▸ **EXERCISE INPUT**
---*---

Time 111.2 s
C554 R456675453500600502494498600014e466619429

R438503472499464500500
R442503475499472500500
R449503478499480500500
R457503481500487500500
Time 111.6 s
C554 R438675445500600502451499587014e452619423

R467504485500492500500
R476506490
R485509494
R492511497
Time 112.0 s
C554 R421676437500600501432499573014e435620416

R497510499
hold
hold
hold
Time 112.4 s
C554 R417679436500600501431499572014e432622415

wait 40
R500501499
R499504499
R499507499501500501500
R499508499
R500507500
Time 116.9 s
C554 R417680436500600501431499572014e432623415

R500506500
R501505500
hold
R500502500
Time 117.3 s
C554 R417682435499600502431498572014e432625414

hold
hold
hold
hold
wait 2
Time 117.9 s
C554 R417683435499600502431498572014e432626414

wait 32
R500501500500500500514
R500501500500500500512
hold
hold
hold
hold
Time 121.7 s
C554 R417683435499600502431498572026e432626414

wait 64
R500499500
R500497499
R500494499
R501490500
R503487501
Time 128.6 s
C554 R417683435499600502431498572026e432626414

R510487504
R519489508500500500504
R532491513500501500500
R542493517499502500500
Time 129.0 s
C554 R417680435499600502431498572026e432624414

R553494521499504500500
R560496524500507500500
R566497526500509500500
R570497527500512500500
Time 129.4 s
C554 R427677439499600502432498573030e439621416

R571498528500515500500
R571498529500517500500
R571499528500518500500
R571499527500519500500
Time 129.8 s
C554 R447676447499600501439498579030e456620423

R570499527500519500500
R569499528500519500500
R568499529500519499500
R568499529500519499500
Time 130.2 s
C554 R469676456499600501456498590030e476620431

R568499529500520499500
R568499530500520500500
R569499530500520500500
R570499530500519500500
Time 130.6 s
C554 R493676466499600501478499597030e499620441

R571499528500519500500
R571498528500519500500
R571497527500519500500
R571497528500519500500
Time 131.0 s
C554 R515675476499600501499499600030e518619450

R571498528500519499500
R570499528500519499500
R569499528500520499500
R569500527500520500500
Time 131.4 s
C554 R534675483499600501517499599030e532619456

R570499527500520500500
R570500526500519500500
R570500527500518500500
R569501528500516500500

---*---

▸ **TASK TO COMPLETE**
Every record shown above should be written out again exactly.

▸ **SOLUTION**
Time 111.2 s
C554 R456675453500600502494498600014e466619429

R438503472499464500500
R442503475499472500500
R449503478499480500500
R457503481500487500500
Time 111.6 s
C554 R438675445500600502451499587014e452619423

R467504485500492500500
R476506490
R485509494
R492511497
Time 112.0 s
C554 R421676437500600501432499573014e435620416

R497510499
hold
hold
hold
Time 112.4 s
C554 R417679436500600501431499572014e432622415

wait 40
R500501499
R499504499
R499507499501500501500
R499508499
R500507500
Time 116.9 s
C554 R417680436500600501431499572014e432623415

R500506500
R501505500
hold
R500502500
Time 117.3 s
C554 R417682435499600502431498572014e432625414

hold
hold
hold
hold
wait 2
Time 117.9 s
C554 R417683435499600502431498572014e432626414

wait 32
R500501500500500500514
R500501500500500500512
hold
hold
hold
hold
Time 121.7 s
C554 R417683435499600502431498572026e432626414

wait 64
R500499500
R500497499
R500494499
R501490500
R503487501
Time 128.6 s
C554 R417683435499600502431498572026e432626414

R510487504
R519489508500500500504
R532491513500501500500
R542493517499502500500
Time 129.0 s
C554 R417680435499600502431498572026e432624414

R553494521499504500500
R560496524500507500500
R566497526500509500500
R570497527500512500500
Time 129.4 s
C554 R427677439499600502432498573030e439621416

R571498528500515500500
R571498529500517500500
R571499528500518500500
R571499527500519500500
Time 129.8 s
C554 R447676447499600501439498579030e456620423

R570499527500519500500
R569499528500519500500
R568499529500519499500
R568499529500519499500
Time 130.2 s
C554 R469676456499600501456498590030e476620431

R568499529500520499500
R568499530500520500500
R569499530500520500500
R570499530500519500500
Time 130.6 s
C554 R493676466499600501478499597030e499620441

R571499528500519500500
R571498528500519500500
R571497527500519500500
R571497528500519500500
Time 131.0 s
C554 R515675476499600501499499600030e518619450

R571498528500519499500
R570499528500519499500
R569499528500520499500
R569500527500520500500
Time 131.4 s
C554 R534675483499600501517499599030e532619456

R570499527500520500500
R570500526500519500500
R570500527500518500500
R569501528500516500500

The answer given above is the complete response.